Dantes Inferno

I remember as a teen reading about Dante’s Inferno and the levels of hell. I was raised strict Catholic at the time so I realized that there are not really levels of hell there is just hell. Fast forward 30 years and I am an adult now and I realize there truly are levels of hell. Best I can figure I am at the third of fourth level of it now and although in my desperation I did ask how many more levels must I fall through before it stops…the screaming voice in my head begged me not to ask that question out loud.

Here is what I can figure:

Level 1- the false allegation and investigation

Level 2- returning of children to parent I know cannot maintain

Level 3- forcing the adoption to a screeching halt and having to explain level one to someone who has everything she ever cared about taken from her.

Level 4- no more MAPP teaching because you can’t have someone who is charged with inadequate supervision teaching how to care for children.

So best I can figure I am at level four but of course when you are in hell it is hard to figure out where you are because you are alone. So very, incredibly, absolutely alone though there are people surrounding you daily you remain alone. I hear this song by the Wallflowers in my head today and of course start to cry:

…And I can’t break away from this parade
But there’s got to be an opening
Somewhere here in front of me
Through this maze of ugliness and greed
And I seen the sun up ahead
At the county line bridge
Sayin’ all there’s good and nothingness is dead
We’ll run until she’s out of breath
She ran until there’s nothin’ left
She hit the end-it’s just her window ledge

Hey, come on try a little
Nothing is forever
There’s got to be something better than
In the middle…

I want to believe that all there is good and nothingness is dead but when the only feeling you have is nothingness, well there is no way it is dead. I want to believe there is something better than in the middle because if there is not this journey just got a thousand times harder.

…This place is always such a mess
Sometimes I think I’d like to watch it burn
I’m so alone, and I feel just like somebody else
Man, I ain’t changed, but I know I ain’t the same…

Yes I am seeing a counselor no worries there because unfortunately I have to get through the middle to get to the end. I hear the foster care supervisor tell me “in the remote chance you are indicted we still want to work with you. We value you and your contributions…” really you fired me times three I find it hard to believe you value anything about me right now. You have called me twice in the last four weeks both times to take something else away, I cannot see how that makes me valuable to you. You have not offered a word of encouragement an iota of support and all the workers who I have worked with over time, yeah they don’t send an email either. Sure I have value until an accusation occurs then I am dead to you.

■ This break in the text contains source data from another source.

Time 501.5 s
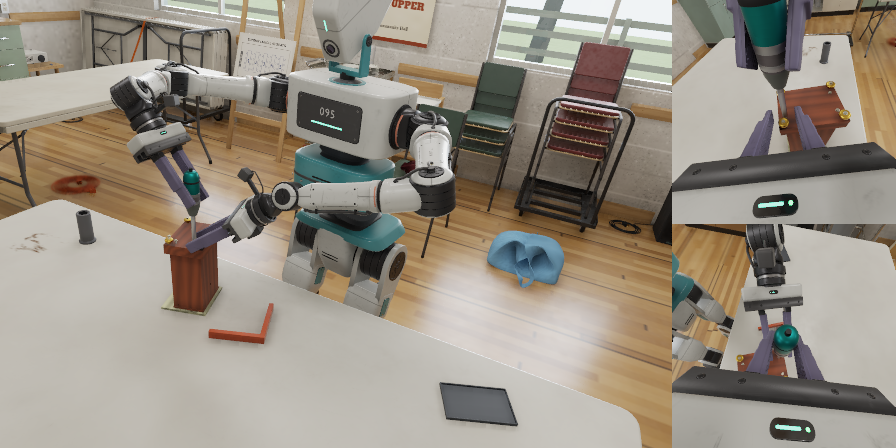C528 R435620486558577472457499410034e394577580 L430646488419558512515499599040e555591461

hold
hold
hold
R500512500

And the walls kept tumbling down
In the city that we love
Great clouds roll over the hills
Bringing darkness from above

But if you close your eyes,
Does it almost feel like
Nothing changed at all?
And if you close your eyes,
Does it almost feel like
You’ve been here before?
How am I gonna be an optimist about this?
How am I gonna be an optimist about this?

Some moments I can remember I will not always be where I am right now. There is a chance and I hope a good chance that I will be cleared. But how am I going to be an optimist about all of this? My whole lifestyle was destroyed by someone who the law will protect and the shambles that remain of my life I will be left to rebuild by myself. If I am cleared no one will say they are sorry for taking it all away, no one will pay me for the classes I could not teach, no one will apologize for not even attempting to be encouraging, no one will apologize for the false allegation that brought on all this mess. There will be nothing much like there is now except I won’t be crying as much….or maybe I will be… I am not sure the meds are working.

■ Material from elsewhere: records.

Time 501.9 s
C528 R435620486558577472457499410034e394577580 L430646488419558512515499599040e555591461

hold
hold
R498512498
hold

When I close my eyes it does feel like I have been here before. It feels horrible just like I remember it did so many years ago. The dark vortex of depression sucking every ounce of energy from my being and the anger, rage and frustration of being completely and totally helpless comes back so strong sometimes it takes my breath away. But unlike before I am still working. I am caring for children. I am going through the motions. Between the crying jags I let someone know I appreciate them giving me space to breath and calm down before they ask what brought the tears this time. I remain grateful that this time it only feels like I am alone but that I am not actually. So yes I have been here before and I did get through it so logically I will probably get through this one too.

But do me a favor in the middle of a crying jag, just hand me a tissue or eight because I cannot believe you when you tell me I will get through it.